In his 1982 doctoral dissertation, Abbas wrote that only several hundred thousand Jews died at the hands of Nazis, and they were the victims of a secret collaboration between Hitler and David Ben-Gurion.
A FORGOTTEN VICTIM OF TERRORISM
Phillips, a Pennsylvania business executive, is also busy with an issue closer to home: justice for a Philadelphia woman who was murdered by Palestinian Arab terrorists.
Rita Levine, a well-known Philadelphia attorney, was murdered in an attack on an Israeli bus in 1989. The Islamic Jihad terrorist who carried out the attack, Abdel Hadi Ghneim, was released in a prisoner exchange, and the masterminds of the attack have never been apprehended.
The State Department maintains a “Rewards for Justice” program that offers monetary rewards for information leading to the capture of terrorists who have harmed Americans around the world. But Palestinian attacks were not included.

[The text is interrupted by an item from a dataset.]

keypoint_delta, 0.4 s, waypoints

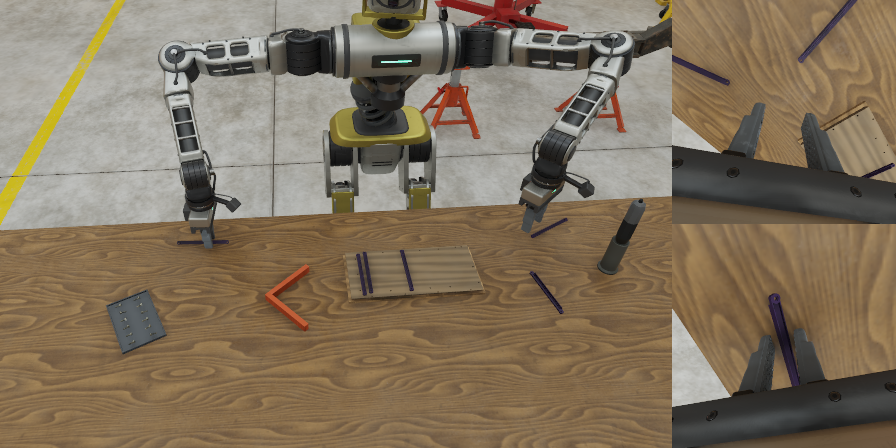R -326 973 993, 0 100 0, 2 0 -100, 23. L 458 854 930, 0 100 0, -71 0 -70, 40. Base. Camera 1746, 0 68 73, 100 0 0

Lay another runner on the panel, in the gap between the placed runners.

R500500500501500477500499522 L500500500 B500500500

Fifteen years ago, following complaints by the Zionist Organization of America and other groups, the State Department announced that it would include American victims of Palestinian Arab terrorism in the rewards program.
Since then, however, the State Department rewards website has listed only a handful of the nearly 150 victims of Palestinian terror. Now Herut USA is taking up the cause. In a recent op-ed, Phillips blasted State for not including the Levine case, and Herut activists recently collected hundreds of signatures on their “Justice for Rita” petition at a local community event.

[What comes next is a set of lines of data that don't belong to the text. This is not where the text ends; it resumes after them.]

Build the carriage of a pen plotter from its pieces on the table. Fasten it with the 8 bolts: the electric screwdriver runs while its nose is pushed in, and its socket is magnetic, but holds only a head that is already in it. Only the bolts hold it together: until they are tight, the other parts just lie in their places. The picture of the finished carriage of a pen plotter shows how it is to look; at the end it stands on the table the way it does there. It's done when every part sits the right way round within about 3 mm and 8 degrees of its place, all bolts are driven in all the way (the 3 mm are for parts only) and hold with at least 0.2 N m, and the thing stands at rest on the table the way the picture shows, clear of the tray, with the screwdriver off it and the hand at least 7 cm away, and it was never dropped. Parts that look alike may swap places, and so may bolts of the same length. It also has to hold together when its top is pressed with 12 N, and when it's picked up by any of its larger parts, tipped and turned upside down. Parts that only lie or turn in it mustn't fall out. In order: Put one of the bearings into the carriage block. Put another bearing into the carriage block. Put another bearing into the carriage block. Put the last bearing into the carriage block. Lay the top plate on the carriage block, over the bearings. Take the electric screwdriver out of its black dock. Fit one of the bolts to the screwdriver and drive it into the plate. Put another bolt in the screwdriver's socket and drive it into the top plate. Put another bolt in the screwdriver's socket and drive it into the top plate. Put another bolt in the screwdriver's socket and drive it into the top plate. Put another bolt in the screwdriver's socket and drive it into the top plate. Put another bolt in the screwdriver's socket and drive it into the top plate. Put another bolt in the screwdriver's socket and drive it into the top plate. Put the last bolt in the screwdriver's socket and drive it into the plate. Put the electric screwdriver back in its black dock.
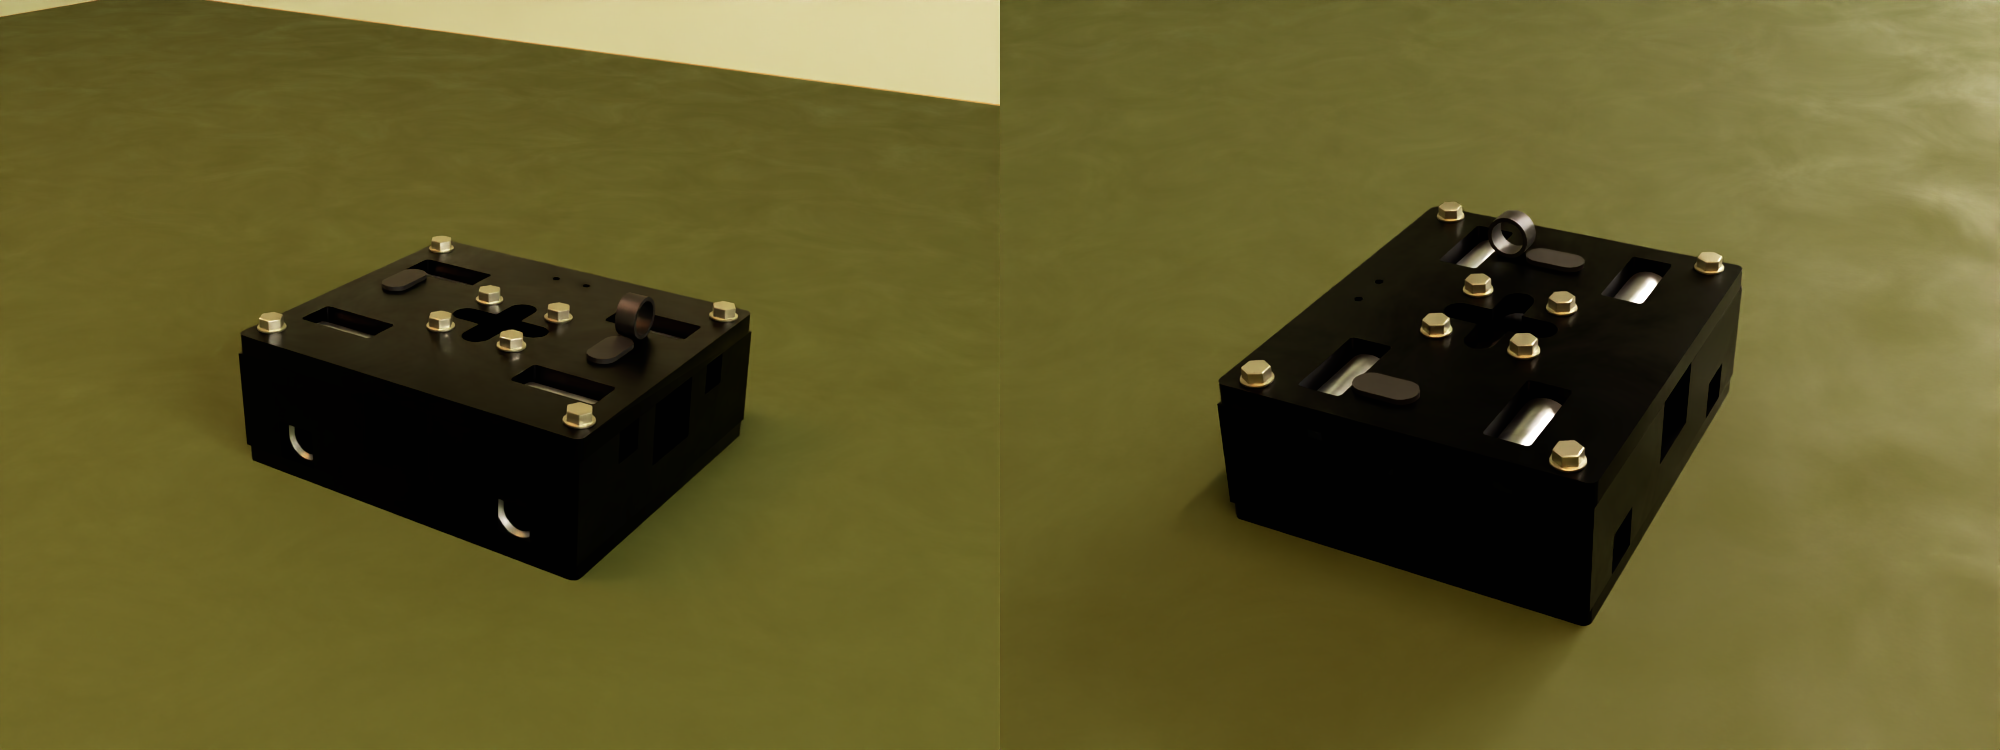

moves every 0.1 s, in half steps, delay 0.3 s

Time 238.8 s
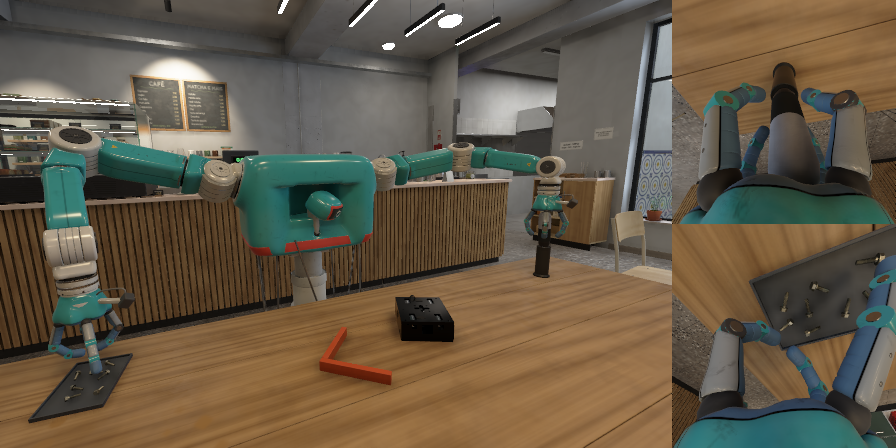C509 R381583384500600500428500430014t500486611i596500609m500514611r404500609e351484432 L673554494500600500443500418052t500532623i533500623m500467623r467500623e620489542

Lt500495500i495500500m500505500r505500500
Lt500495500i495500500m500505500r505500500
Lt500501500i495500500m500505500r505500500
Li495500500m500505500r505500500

“People were coming over to our table all day long, to express their shock that other Jewish organizations have not been pushing for justice for Rita,” Phillips said. “We will fill that vacuum.”
TEST AT THE BALLOT BOX
Will Herut USA’s new high profile translate into votes at the ballot box?
Early next year, American Zionists will cast their ballots for delegates to the 2020 World Zionist Congress. In the previous election, in 2015, Herut won enough votes for just one seat.
Herut’s share of the vote is likely to increase this time around, although just how much it will rise remains to be seen. Phillips and his colleagues will face competition on the right from several older, more established Zionist groups.
Phillips doesn’t mind being the new kid on the block. “Today’s Herut represents a fresh young face in the American Zionist movement,” he says. “We say things that others are afraid to say, and we raise ideas that the Jewish community needs to hear.”